Deeper Into Folk
"You clearly missed the point of the folk festival," said a friend of mine on Facebook after I much-too-excitedly updated that I had, in fact, found wi-fi in Kerrville proper after two dusty days of sitting outside of the volunteer cabin on the festival grounds and siphoning internet that way (I asked first, of course).
I'm not that daft. I understand that a great appeal of this festival is both in a communal recollection of the past (think late sixties and early seventies - the Kerrville Folk Festival was founded in 1971) and a period of three-week amnesia regarding the way the outside world operates. "That's Kerrville!" I heard over and over during my two days, an explanation given to everything from memory loss to other things I can't remember right now. Campers and participants seemed comfortable and happy within the dusty belly of this early summer beast, and the general feel of the festival is largely as I remember it when I came for an evening in 1999 or thereabouts.

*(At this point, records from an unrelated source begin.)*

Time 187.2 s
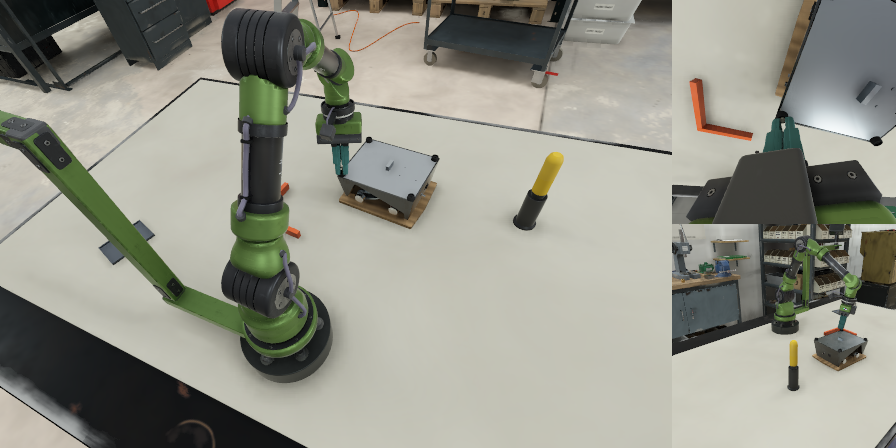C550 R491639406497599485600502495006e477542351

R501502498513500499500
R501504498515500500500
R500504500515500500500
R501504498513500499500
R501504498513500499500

My first real experience with music at the festival took place at 5pm on my first day, when I visited Steve Gillette's "Texas & Tennessee" song circle. With gentle encouragement that sometimes digressed into not particularly pressing matters, Gillette encouraged a group of maybe five or so singers and guitarists as they strummed through recent compositions with which they were struggling. Some problems involved maybe a bridge that hadn't been worked out all the way or a stray line here and there that didn't sound right. A young folksinger from Dallas played one of her first compositions, which she said she had never gotten to sound finished enough to record. A woman (pictured, center) gave us a poem and an a capella composition called “Hunting Season.” I enjoyed the chorus: “Every night is hunting season/ When you're looking for the love of a man.” A friend of mine once made a ribald comment about a night at the bar being “an ol' fashioned dick hunt,” and I felt like the sentiments were united in theme if not presentation.
After that I caught the “New Folk in the Round” sundown concert at the Threadgill Theater. One thing that might surprise you about New Folk is that it sounds not terribly unlike the Old Folk. Featuring five songwriters whose ages looked to range from mid-thirties to mid-fifties, the evening progressed with each songwriter taking a turn at the microphone. Songs ranged from comical to intense to strange brews of both. I think the favored songwriter that night was Andy Gullahorn who mastered satire with a song that lampooned popular country music and a heavy-hitter called “That Guy” that tied in God's love, guitar theft and even a line about paying off student debt that managed to make me smile while it punched me in the gut – a lump in my throat welled up like I swallowed a peach whole.
The evening was not without other emotional highs. When Kim Richardson performed a song about her last year and the “hard winter,” she welled up a bit, and the camaraderie on stage sometimes took flight, especially when the irrepressible Hans York led tasteful (and improvised) leads to Richardson or Gullahorn's songs, or when the latter and songwriter Jon Brooks joined voices for a tune. The only other singer I haven't included yet is Nathan Hamilton, and that's no knock on him, I just felt like his songs were a little more self-contained. He's from Austin – I'll have to make a note to try and hear more from him when I return.
The next night's concert benefited an orphanage in Haiti that was destroyed in the earthquake. The project was Houston-based, and the story of how a group of acoustic songwriters managed to provide aid directly to this charitable cause was inspiring. The resulting album is called Shoulder to the Stone, and a group of singers backed by various iterations of percussion, keys and other instruments took turns interpreting their songs from the album live. Jack Saunders seemed on stage most of the evening, adding guitar on top of songs from other singers and playing his own songs as well. As I noted at the Free Press Fest, it's interesting to think that Houston – as big as it is – has an insistent music scene as well, but I feel as though I experience it very rarely. It was nice to get a glimpse this evening.
Coda: it's hard not to notice that while the Folk Festival lets it freak flag fly, the rest of Kerrville is pretty straight, and lousy with cops besides. While I was buying a Shiner, a few people by the picnic tables were yelling something about a jail fun for an arrested friend. With marker scrawled on her chest that said something like “tits for cash,” a young woman was taking money for the bail-out fund. I gave her a dollar in lieu of just sticking it down her shirt.
I found her to be rather soft-spoken considering the hoopla she was making, but then again, only the squeaky wheel gets the cash for the tits. “They profile everyone out here,” she told me. Apparently her friend Darcy “with dreads and like a mohawk up to here” had stopped into a gas station and the proprietors called the cops. A possibly sketchy search of Darcy's car revealed a gram of mushrooms. Bail was set at 10,000 dollars, bond was 1,000, and they had almost raised half by the time I contributed my modest sum. I'm betting the clash of conservative and weird Texas is going to be a tantamount theme of my trip.